Это было счастливое утро. Они вместе пришли, вместе уселись, не думая, что жизнь когда-нибудь переменится для них; они только вырастут, оставят школу и для них будет вечный праздник; они всегда будут жить вместе и любить друг друга. И мельница с своим стуком, развесистое каштановое дерево, под которым они строили домики, их собственная речка Ритс, с ее родными берегами, где Том вечно искал водяных крыс, между тем, как Магги собирала пурпуровые маковки тростника, и широкий Флос, вдоль которой они часто блуждали, воображая себя путешественниками, чтобы полюбоваться весенним приливом, как подходит он, подобно жадному чудовищу – все эти предметы, им казалось, навсегда сохранят для них одинаковую прелесть.
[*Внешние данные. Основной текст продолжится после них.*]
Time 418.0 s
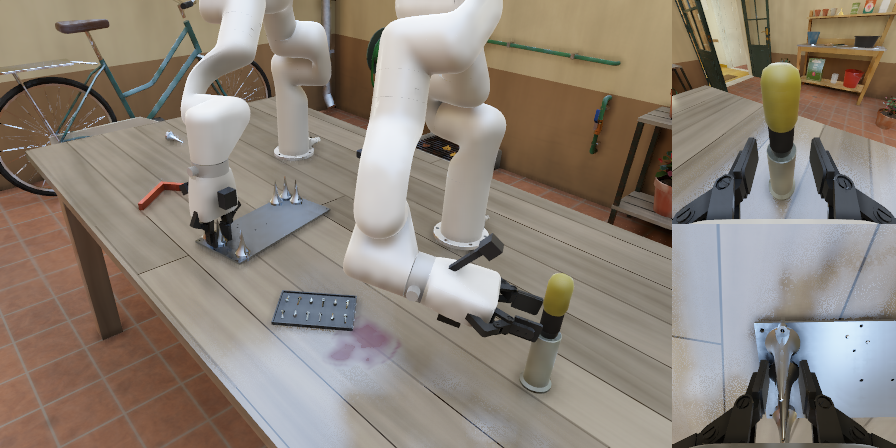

Том думал, что люди, которые жили в других местах, были несчастны; а Магги, читая, как Христиана проходила через реку, без моста, всегда представляла себе Флос, между зелеными пажитями.
Жизнь переменилась и для Тома и для Магги; но они не ошиблись, веруя, что мысли и привязанности детства навсегда останутся неотъемлемою частью их существование. Никогда не любили бы мы природы, если б не протекало среди ее наше детство, если б не росли в ней те же самые цветы каждую весну, которые мы собирали нашими детскими пальчиками, сидя на траве и разговаривая сами с собою, если б не рделись каждую осенью те же самые ягоды шиповника на изгородях, если бы не щебетали те же самые красногрудые рыболовы, которых мы привыкли считать «божьими птенцами», потому что они никогда не портят посевов. Какая новизна стоит этого сладкого однообразия, где все нам известно, и где все, именно потому, нам нравится.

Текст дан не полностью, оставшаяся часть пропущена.